The concept of the Data Lake is shrouded in mystery, what is it? Is there some kind of Loch Ness data monster swimming around at the bottom of it?
As a term, Data Lake is being defined as it develops. But simply, a Data Lake holds raw data in its native format for later use. Pentaho‘s CTO James Dixon is credited with inventing the term. The practice has grown in popularity recently, and is used heavily in Big Data initiatives. As a tool, Data Lake is disrupting the Data Integration market and helping to redefine the way enterprises handle their data. Providing a more in-depth definition, a Data Lake stores disparate information while ignoring almost everything. Unlike a data warehouse or datamart, which is a small slice of a data warehouse that users extract their data from, the lake pays no attention to how or when its data will be used, governed, defined or secured.
Big Data initiatives have begun to use Data Lakes much more of late because a Data Lake holds all of its data in an unstructured, unorganized format. The data is not specialized, meaning that it can be manipulated in a variety of ways. In lots of cases, Big Data works better in this way. In the past, data warehouses were sufficient storage areas for data because they were organized better, and that’s still true. However, it becomes difficult for data scientists to uncover insights when data is pre-organized. Sure, it may take longer to get from point A to point B, but what the Data Lake has going for it is that all of the information stored within it is available at any given time, in its native format.
In a competitive world where every scrap of data matters, the Data Lake can be intriguing. Considering that the Internet of Things is the next big topic in Data Integration, its popularity should continue to grow. The Data Lake is not limited to specific, static structures like a data warehouse is. Further, in using a Data Lake, one can dictate the kinds of analysis that are possible using that data, not the other way around.
Not everything is perfect at the lake, however. While it does allow for more advanced searching of larger volumes of data, there are no unique identifiers. The extractor has to start from scratch in order to create a new data analysis since there is no metadata. It’s a lot more difficult to search through a pool of unfiltered data when nothing has a category or class designation. In short, gaining value from a Data Lake is difficult.
Since the data cannot be defined, there is no oversight as to what exactly is being dumped into a lake. Is the data useful? No one knows until it is analyzed. At least in the use of a data warehouse, data can be organized by quality. Here, it’s all meshed together. This also raises security concerns. If no one knows what kind of data resides in the lake, they might not find out that some of it is corrupt until it’s too late. Shortcomings in this space are important to note, as organizations have started using this technology with no real push for security measures. Compromises in security need to be addressed.

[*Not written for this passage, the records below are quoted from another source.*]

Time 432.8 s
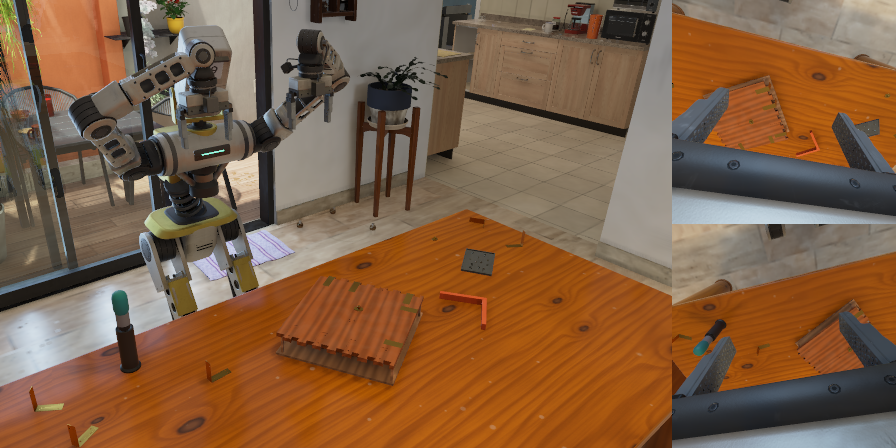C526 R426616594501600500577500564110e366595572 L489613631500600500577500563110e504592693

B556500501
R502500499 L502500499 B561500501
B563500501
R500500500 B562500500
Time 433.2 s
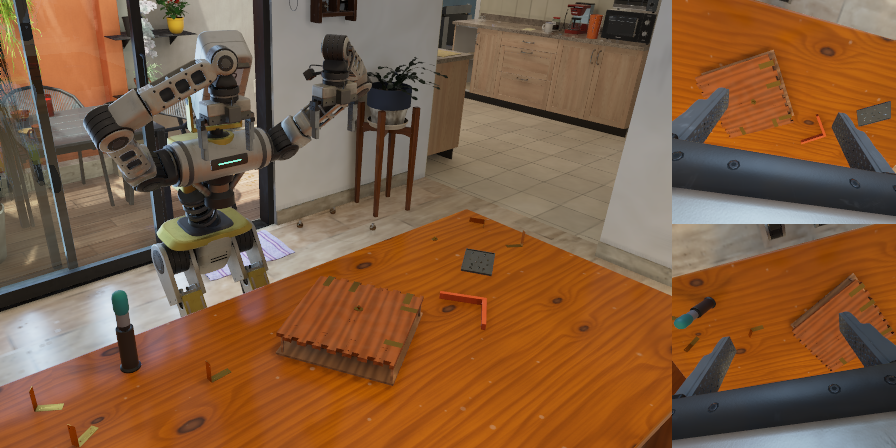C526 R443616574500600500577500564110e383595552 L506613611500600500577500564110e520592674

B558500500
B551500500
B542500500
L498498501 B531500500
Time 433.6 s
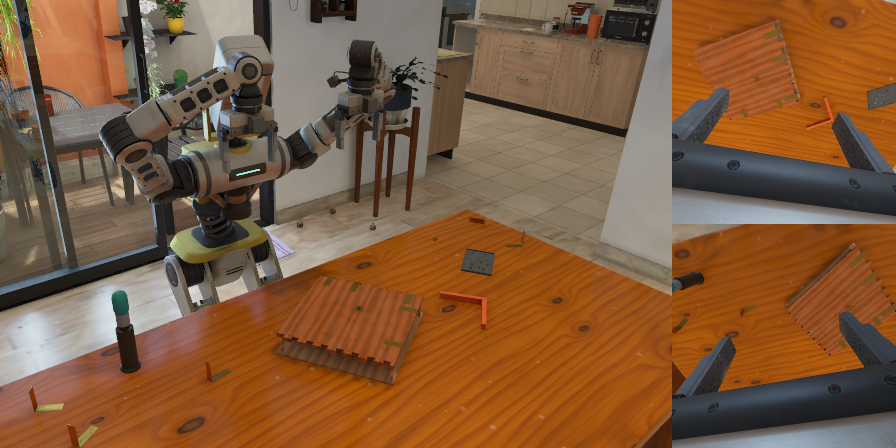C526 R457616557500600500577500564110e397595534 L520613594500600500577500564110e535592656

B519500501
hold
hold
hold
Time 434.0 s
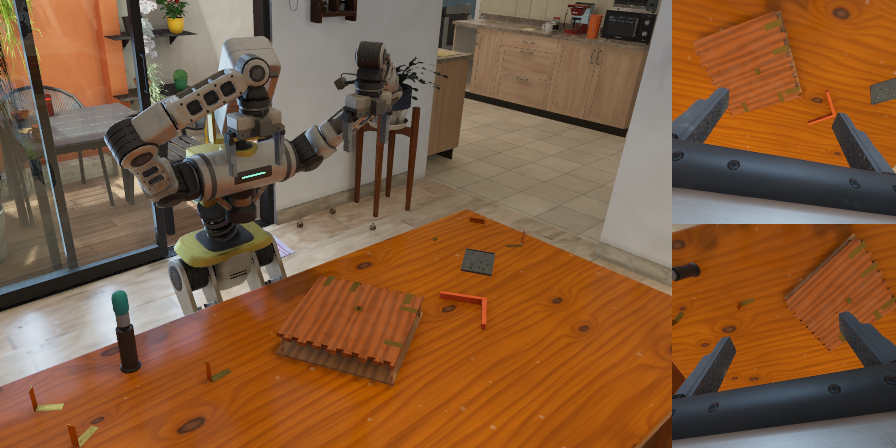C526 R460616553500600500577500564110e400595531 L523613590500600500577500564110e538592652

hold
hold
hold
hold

Business Intelligence tools have a tough time sifting through all the mud at the bottom of the lake. BI solutions, for the most part, are engineered to analyze organized data. They simply don’t function at a high level when asked to take on the task of completely unstructured information. Though data warehouses provide a lot less raw data, they are drastically more defined. One of the biggest problems in the Data Integration space to begin with was a skills gap. The use of the data lake requires more highly-skilled integrators, something that may not be available for quite some time.

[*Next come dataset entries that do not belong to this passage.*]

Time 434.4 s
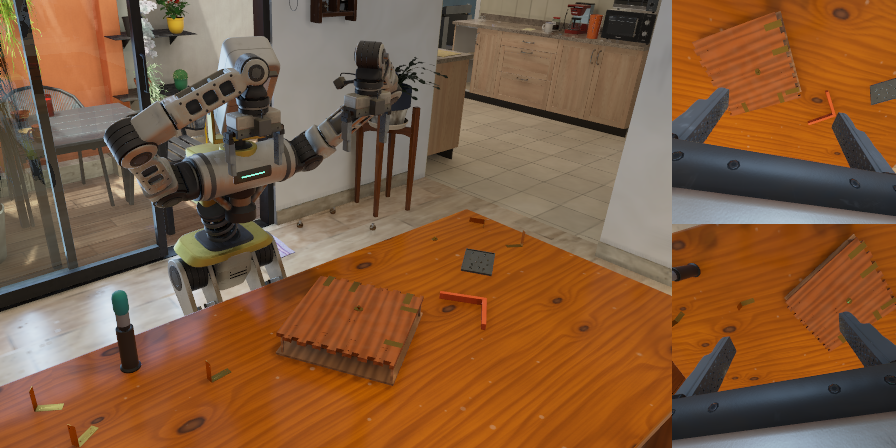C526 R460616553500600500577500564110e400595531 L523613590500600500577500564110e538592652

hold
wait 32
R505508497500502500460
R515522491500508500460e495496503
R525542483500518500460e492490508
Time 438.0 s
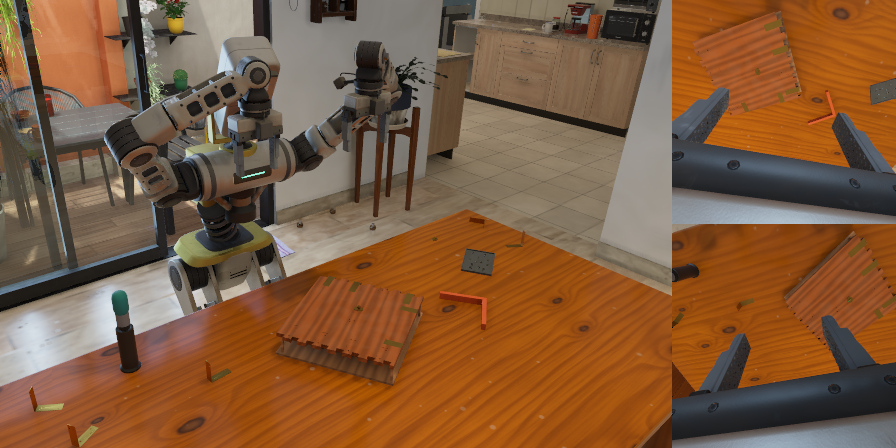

In a recent post, Gartner warned against falling into the “Data Lake Fallacy.” Their viewpoint was clear: enterprises need to be careful of jumping right into Data Lakes and using them as their main integration source for analytics. They argue that while there are benefits, the industry has yet to adapt, and applications within the enterprise environment are uncertain at this point.

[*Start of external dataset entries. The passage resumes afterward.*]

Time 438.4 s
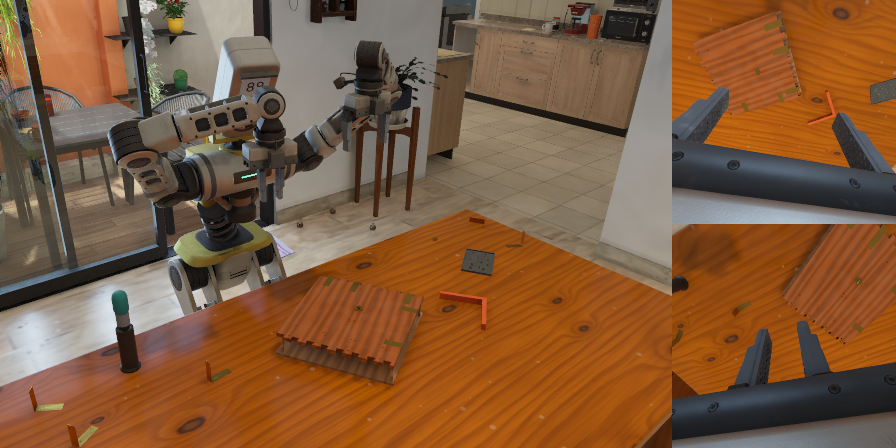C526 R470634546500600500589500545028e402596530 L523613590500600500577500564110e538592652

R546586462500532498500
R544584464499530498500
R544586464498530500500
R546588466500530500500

Andrew White, VP of Gartner writes: “The need for increased agility and accessibility for data analysis is the primary driver for Data Lakes. Nevertheless, while it is certainly true that Data Lakes can provide value to various parts of the organization, the proposition of enterprise-wide data management has yet to be realized.”
The industry has started to latch on to the Data Lake initiative. Informatica has just joined forces with Pivotal and Capgemini to put forth a Data Lake program they call Business Data Lake, a solution that aims to reign in the Data Lake and make it usable for a wider audience of businesses.
They describe the initiative: “Current Big Data solutions face limitations and are not comprehensive enough to support the data pipelines and real-time capabilities required for operational systems and often do not meet the required levels of data governance, quality and security. The Business Data Lake addresses these issues and helps businesses leverage their data in a way that makes sense, from both an individual and business perspective, rather than just a single enterprise view.”
One has to think that Data Lakes will continue to grow in popularity as the Internet of Things boom looms and all its connected devices begin to stream into the marketplace. For now though, it seems safer to store data outside of the lake, citing the concerns outlined above. It doesn’t look like Data Lakes will make warehouses obsolete any time soon, at least until someone finds a way to provide enough organization and security to them to make them worthwhile for medium-sized initiatives. But if someone swoops in to organize and secure the Data Lakes, won’t that just make them Big Data warehouses?